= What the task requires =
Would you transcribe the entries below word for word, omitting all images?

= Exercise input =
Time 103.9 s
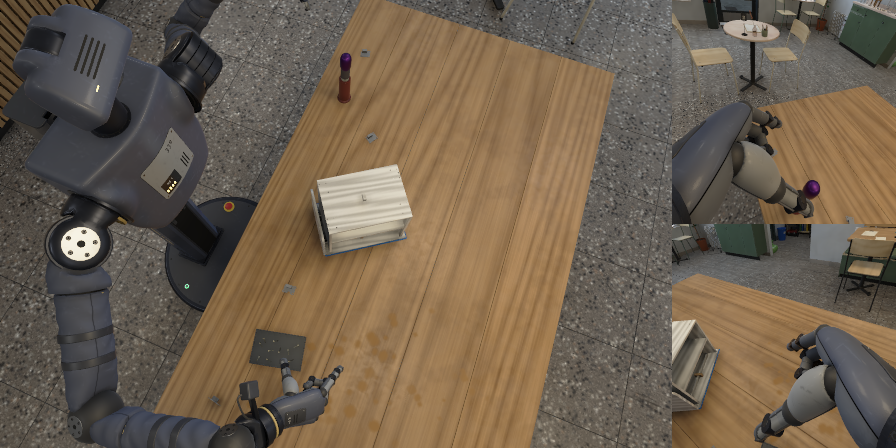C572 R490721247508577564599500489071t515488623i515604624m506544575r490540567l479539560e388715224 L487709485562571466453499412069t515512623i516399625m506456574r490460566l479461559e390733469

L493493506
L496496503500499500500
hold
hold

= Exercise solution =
Time 103.9 s
C572 R490721247508577564599500489071t515488623i515604624m506544575r490540567l479539560e388715224 L487709485562571466453499412069t515512623i516399625m506456574r490460566l479461559e390733469

L493493506
L496496503500499500500
hold
hold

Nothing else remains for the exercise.